Autor: Peter J.M. Weijs, Armand R. J. Girbes, Wilhelmus G. P. M. Looijaard, Heleen M. Oudemans-van Straaten, Ingeborg M. Dekker, Albertus Beishuizen
Přispěvatelé: Faculteit Bewegen, Sport en Voeding, Intensive care medicine, Internal medicine, ACS - Diabetes & metabolism, APH - Aging & Later Life, Amsterdam Movement Sciences - Restoration and Development, Amsterdam Movement Sciences - Rehabilitation & Development, AGEM - Endocrinology, metabolism and nutrition, AMS - Ageing & Vitality
Rok vydání: 2020
Předmět:
Zdroj: Clinical Nutrition, 39(7), 2192-2201. Elsevier Ltd.

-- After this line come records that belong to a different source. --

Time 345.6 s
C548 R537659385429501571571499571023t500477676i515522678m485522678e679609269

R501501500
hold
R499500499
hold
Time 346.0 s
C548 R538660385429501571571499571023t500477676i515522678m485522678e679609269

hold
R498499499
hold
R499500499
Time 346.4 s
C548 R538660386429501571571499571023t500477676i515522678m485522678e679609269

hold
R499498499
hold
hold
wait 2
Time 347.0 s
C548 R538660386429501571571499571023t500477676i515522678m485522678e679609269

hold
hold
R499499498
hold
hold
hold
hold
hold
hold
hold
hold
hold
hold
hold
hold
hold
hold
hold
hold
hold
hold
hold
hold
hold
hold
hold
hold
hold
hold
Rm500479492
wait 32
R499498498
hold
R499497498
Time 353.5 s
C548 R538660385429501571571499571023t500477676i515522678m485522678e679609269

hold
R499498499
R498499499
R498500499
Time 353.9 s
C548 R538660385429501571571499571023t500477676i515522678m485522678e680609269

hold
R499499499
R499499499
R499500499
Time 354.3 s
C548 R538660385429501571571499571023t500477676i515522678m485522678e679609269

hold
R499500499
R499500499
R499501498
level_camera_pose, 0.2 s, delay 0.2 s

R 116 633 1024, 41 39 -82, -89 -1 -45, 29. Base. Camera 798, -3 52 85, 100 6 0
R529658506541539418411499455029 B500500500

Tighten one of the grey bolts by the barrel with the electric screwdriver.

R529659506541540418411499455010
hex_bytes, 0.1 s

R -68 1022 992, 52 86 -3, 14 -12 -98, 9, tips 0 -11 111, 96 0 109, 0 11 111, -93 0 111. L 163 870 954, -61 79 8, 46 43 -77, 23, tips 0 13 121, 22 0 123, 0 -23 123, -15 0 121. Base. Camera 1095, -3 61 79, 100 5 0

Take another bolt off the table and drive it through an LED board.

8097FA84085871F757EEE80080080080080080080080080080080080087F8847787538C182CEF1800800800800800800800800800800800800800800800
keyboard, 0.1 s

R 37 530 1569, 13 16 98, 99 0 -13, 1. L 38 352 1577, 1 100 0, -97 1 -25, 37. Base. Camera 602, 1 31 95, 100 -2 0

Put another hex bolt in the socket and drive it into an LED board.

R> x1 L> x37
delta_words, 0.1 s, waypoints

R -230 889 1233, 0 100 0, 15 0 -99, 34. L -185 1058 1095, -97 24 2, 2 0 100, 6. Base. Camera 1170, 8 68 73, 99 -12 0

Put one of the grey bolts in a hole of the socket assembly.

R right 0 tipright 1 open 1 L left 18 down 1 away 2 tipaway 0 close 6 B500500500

Looijaard, W G P M, Dekker, I M, Beishuizen, A, Girbes, A R J, Oudemans-van Straaten, H M & Weijs, P J M 2020, ' Early high protein intake and mortality in critically ill ICU patients with low skeletal muscle area and-density ', Clinical Nutrition, vol. 39, no. 7, pp. 2192-2201 . https://doi.org/10.1016/j.clnu.2019.09.007
Clinical Nutrition, 39(7), 2192-2201. Churchill Livingstone
ISSN: 0261-5614
Popis: Summary Background & aims Optimal nutritional support during the acute phase of critical illness remains controversial. We hypothesized that patients with low skeletal muscle area and -density may specifically benefit from early high protein intake. Aim of the present study was to determine the association between early protein intake (day 2–4) and mortality in critically ill intensive care unit (ICU) patients with normal skeletal muscle area, low skeletal muscle area, or combined low skeletal muscle area and -density. Methods Retrospective database study in mechanically ventilated, adult critically ill patients with an abdominal CT-scan suitable for skeletal muscle assessment around ICU admission, admitted from January 2004 to January 2016 (n = 739). Patients received protocolized nutrition with protein target 1.2–1.5 g/kg/day. Skeletal muscle area and -density were assessed on abdominal CT-scans at the 3rd lumbar vertebra level using previously defined cut-offs. Results Of 739 included patients (mean age 58 years, 483 male (65%), APACHE II score 23), 294 (40%) were admitted with normal skeletal muscle area and 445 (60%) with low skeletal muscle area. Two hundred (45% of the low skeletal muscle area group) had combined low skeletal muscle area and -density. In the normal skeletal muscle area group, no significant associations were found. In the low skeletal muscle area group, higher early protein intake was associated with lower 60-day mortality (adjusted hazard ratio (HR) per 0.1 g/kg/day 0.82, 95%CI 0.73–0.94) and lower 6-month mortality (HR 0.88, 95%CI 0.79–0.98). Similar associations were found in the combined low skeletal muscle area and -density subgroup (HR 0.76, 95%CI 0.64–0.90 for 60-day mortality and HR 0.80, 95%CI 0.68–0.93 for 6-month mortality). Conclusions Early high protein intake is associated with lower mortality in critically ill patients with low skeletal muscle area and -density, but not in patients with normal skeletal muscle area on admission. These findings may be a further step to personalized nutrition, although randomized studies are needed to assess causality.